Analysis Pipeline for Metagenomic assembly

Pipeline Description

This Pipeline performs metagenomics assembly based on pooled reads from several samples.

It performs the follwing steps:

  1. QC: Software trimmomatic. Adapterclip for Nextera Libraries.

  2. Host removal with bowtie2

Here, two different

  1. Metaassembly of the genomes with metaSPAdes.

Files

Config file

This file is in JSON format.

Tool specifications

  • {tool}_version: the specific version used for the tool

  • {tool}_threads: the number of threads that are used

  • {tool}_hours: the maximum number of hours before the job gets killed

  • {tool}_mem_mb: the maximum number of RAM (in megabytes) to be used by this tool

  • short_sh_commands_threads: Number of threads used for short bash commands. Usually used when one-liners are called.

  • short_sh_commands_hours: Number of hours used for short bash commands.

Data specifications

  • DataFolder: Folder where the data is located

  • extension: File extension (only tested with .gz files, however, it could be fastq.gz or anything.gz)
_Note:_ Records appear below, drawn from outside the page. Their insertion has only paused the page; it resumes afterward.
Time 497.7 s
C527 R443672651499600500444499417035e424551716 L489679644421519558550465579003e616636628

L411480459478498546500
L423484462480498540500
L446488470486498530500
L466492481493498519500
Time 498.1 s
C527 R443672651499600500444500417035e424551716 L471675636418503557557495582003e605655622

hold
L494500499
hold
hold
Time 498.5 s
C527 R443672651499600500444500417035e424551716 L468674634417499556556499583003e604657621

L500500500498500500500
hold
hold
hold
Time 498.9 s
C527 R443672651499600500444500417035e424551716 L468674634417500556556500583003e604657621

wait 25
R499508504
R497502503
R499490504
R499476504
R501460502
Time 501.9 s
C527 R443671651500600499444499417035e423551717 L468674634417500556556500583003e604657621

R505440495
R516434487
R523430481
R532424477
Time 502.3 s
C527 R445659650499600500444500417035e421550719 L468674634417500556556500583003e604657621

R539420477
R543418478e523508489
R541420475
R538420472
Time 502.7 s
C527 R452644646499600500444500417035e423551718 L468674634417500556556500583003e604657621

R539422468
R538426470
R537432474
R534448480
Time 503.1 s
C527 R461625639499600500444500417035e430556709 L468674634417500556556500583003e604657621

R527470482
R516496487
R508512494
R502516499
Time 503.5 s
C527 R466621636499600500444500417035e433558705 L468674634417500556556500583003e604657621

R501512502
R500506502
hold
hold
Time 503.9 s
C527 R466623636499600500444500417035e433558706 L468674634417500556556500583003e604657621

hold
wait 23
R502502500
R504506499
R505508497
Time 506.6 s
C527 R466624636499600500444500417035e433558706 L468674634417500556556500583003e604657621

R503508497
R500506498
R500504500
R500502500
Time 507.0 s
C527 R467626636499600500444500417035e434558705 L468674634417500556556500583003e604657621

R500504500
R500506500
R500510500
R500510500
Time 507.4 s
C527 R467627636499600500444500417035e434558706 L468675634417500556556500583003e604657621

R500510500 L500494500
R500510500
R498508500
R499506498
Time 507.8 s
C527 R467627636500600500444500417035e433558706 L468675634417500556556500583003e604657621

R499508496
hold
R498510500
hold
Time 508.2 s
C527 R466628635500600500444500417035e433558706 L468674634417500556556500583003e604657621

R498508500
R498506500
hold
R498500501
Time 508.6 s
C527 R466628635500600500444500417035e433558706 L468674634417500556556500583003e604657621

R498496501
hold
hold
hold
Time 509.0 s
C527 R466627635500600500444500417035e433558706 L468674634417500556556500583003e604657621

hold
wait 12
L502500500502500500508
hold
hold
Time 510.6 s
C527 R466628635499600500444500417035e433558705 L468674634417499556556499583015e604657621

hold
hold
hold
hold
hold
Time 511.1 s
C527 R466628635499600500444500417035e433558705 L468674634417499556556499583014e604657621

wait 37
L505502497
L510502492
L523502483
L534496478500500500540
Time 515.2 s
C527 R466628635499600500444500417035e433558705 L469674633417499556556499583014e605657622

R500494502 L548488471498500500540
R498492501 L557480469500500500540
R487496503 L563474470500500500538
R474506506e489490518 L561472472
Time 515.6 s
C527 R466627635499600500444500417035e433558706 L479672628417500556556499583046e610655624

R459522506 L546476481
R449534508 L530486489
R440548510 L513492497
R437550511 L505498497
  • Lanes: Number of lanes that the samples were sequenced. # //TODO: This may produce errors if e.g. sample_1_L1_[...] and sample_2_L2_[...] are present, but not sample_1_L2_[...] and/or sample_2_L1_[...]

  • mates: Paired-end identifier (e.g. R1, R2)

  • defaultIlluminaExt: "001" //TODO: If this is not present, it will produce " __ " and throw errors

Reference Files and other Resources

  • Host reference: The location of the file reference_list.txt (see Reference_files and resources)

Test parameters

These parameters are used for all tools for testing purposes with a small sample data set.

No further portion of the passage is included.